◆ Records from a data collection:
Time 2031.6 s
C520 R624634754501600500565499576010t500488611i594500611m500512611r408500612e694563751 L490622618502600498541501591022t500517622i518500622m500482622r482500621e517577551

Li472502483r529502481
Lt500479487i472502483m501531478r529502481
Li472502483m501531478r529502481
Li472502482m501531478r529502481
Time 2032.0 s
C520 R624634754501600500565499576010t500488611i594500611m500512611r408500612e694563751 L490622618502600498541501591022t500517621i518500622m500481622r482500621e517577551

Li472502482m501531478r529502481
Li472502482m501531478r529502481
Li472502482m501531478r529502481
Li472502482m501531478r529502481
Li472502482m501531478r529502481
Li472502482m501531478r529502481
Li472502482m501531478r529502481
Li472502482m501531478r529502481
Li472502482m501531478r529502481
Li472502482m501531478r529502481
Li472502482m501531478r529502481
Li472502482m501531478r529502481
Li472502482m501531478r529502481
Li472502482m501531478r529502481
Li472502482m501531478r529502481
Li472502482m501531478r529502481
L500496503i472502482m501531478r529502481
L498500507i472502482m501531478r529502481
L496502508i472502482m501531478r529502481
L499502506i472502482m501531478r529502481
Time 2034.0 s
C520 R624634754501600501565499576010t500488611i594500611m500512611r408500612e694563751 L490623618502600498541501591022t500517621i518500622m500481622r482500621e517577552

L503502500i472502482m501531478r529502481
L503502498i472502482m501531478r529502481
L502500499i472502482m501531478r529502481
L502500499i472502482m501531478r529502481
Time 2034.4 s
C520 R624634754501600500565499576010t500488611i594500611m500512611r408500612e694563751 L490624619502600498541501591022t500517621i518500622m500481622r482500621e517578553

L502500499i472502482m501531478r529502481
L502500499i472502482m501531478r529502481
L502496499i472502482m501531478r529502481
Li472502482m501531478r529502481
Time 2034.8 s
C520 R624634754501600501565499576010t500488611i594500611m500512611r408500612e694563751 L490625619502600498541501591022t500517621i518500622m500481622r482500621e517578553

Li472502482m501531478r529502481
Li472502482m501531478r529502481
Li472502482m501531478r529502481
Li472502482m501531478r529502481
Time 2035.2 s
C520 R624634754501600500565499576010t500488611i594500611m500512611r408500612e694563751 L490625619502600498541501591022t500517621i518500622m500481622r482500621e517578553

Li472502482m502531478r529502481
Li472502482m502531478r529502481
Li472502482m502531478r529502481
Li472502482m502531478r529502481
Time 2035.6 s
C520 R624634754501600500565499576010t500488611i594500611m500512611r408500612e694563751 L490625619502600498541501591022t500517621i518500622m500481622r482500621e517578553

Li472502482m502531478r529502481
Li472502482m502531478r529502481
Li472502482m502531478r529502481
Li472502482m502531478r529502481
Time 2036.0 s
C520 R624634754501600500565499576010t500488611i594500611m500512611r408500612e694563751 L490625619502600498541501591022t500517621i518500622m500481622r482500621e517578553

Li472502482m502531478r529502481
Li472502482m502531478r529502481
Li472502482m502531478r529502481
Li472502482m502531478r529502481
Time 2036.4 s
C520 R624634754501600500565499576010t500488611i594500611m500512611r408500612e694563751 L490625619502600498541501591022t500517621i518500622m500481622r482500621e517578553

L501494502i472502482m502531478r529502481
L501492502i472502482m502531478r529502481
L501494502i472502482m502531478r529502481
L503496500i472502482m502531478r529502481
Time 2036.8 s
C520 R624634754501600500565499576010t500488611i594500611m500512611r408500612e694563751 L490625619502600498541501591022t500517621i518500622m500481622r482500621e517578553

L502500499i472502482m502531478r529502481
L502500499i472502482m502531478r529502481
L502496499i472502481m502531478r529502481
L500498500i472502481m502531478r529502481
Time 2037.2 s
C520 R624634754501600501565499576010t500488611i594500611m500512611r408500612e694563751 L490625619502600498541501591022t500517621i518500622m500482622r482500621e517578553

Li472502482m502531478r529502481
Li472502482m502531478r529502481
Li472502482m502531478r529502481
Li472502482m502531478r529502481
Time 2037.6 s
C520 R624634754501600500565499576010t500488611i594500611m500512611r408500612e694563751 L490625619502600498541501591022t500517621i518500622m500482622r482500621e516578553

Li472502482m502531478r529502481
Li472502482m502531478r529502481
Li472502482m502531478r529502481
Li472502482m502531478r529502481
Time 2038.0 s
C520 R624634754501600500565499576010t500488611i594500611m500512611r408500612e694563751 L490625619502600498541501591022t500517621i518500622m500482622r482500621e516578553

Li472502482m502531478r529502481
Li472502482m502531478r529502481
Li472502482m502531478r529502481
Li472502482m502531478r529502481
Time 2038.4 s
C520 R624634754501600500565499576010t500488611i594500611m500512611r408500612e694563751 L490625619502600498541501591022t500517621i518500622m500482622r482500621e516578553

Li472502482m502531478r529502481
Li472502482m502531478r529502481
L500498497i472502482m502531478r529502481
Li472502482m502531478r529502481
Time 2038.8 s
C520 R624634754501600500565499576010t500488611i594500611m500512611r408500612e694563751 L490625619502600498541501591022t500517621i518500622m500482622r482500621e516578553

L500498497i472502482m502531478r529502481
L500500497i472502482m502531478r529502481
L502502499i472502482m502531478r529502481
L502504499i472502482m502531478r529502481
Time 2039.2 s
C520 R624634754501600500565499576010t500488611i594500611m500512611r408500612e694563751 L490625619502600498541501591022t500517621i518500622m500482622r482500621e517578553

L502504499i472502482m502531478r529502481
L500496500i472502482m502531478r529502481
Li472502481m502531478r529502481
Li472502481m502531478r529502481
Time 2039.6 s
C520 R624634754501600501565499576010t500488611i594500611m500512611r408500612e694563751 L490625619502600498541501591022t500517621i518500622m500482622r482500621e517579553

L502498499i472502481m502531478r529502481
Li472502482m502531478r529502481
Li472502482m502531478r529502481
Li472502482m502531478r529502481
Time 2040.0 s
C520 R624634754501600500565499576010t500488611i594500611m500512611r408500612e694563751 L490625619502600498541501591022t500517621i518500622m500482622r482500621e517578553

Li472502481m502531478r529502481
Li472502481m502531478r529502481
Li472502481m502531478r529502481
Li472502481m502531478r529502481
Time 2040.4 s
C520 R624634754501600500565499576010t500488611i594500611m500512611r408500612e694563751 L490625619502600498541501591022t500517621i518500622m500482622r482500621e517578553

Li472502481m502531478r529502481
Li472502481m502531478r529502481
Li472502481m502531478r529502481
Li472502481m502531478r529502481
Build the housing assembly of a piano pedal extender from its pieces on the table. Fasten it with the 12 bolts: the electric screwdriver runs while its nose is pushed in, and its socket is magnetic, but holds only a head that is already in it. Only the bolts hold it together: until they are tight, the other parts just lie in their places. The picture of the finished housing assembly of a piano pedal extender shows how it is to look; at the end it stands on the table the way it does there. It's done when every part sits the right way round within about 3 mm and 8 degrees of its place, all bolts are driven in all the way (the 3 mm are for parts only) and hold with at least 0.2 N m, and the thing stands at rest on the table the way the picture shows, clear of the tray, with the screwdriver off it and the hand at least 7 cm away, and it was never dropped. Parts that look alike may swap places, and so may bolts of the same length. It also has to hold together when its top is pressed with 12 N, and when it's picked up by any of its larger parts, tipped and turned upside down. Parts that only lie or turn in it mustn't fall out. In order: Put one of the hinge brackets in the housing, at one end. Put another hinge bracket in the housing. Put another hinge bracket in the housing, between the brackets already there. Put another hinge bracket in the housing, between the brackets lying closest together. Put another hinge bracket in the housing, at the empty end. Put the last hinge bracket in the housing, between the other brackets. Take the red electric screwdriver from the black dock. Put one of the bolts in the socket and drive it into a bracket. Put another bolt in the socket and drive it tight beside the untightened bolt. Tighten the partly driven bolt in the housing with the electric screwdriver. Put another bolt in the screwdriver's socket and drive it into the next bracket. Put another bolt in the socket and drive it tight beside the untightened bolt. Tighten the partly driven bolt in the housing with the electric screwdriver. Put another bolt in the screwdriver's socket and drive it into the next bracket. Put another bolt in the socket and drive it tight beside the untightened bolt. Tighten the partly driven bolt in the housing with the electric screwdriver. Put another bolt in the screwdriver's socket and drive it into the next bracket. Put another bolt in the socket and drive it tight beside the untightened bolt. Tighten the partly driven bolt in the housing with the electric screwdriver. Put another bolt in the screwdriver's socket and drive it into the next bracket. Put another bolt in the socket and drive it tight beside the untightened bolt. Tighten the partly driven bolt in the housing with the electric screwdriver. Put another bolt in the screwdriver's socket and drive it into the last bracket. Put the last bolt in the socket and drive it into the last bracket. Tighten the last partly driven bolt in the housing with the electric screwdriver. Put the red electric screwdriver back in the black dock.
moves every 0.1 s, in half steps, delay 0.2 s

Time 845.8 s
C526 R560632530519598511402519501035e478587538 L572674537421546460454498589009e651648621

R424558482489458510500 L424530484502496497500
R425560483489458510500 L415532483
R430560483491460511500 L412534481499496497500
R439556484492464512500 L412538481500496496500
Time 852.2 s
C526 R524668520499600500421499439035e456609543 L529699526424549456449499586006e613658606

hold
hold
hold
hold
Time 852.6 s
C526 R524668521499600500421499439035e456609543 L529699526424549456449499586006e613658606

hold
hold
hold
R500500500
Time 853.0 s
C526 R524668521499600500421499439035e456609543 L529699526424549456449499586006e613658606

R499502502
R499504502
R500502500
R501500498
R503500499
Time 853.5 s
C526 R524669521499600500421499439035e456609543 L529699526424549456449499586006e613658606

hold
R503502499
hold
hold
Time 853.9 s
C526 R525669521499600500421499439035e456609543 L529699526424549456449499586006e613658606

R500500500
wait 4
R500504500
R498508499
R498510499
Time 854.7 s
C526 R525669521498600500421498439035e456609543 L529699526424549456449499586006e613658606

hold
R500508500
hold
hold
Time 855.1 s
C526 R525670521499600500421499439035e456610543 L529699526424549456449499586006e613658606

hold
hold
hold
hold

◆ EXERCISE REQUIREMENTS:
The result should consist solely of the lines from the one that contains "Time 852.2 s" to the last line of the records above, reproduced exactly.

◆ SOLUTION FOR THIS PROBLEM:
Time 852.2 s
C526 R524668520499600500421499439035e456609543 L529699526424549456449499586006e613658606

hold
hold
hold
hold
Time 852.6 s
C526 R524668521499600500421499439035e456609543 L529699526424549456449499586006e613658606

hold
hold
hold
R500500500
Time 853.0 s
C526 R524668521499600500421499439035e456609543 L529699526424549456449499586006e613658606

R499502502
R499504502
R500502500
R501500498
R503500499
Time 853.5 s
C526 R524669521499600500421499439035e456609543 L529699526424549456449499586006e613658606

hold
R503502499
hold
hold
Time 853.9 s
C526 R525669521499600500421499439035e456609543 L529699526424549456449499586006e613658606

R500500500
wait 4
R500504500
R498508499
R498510499
Time 854.7 s
C526 R525669521498600500421498439035e456609543 L529699526424549456449499586006e613658606

hold
R500508500
hold
hold
Time 855.1 s
C526 R525670521499600500421499439035e456610543 L529699526424549456449499586006e613658606

hold
hold
hold
hold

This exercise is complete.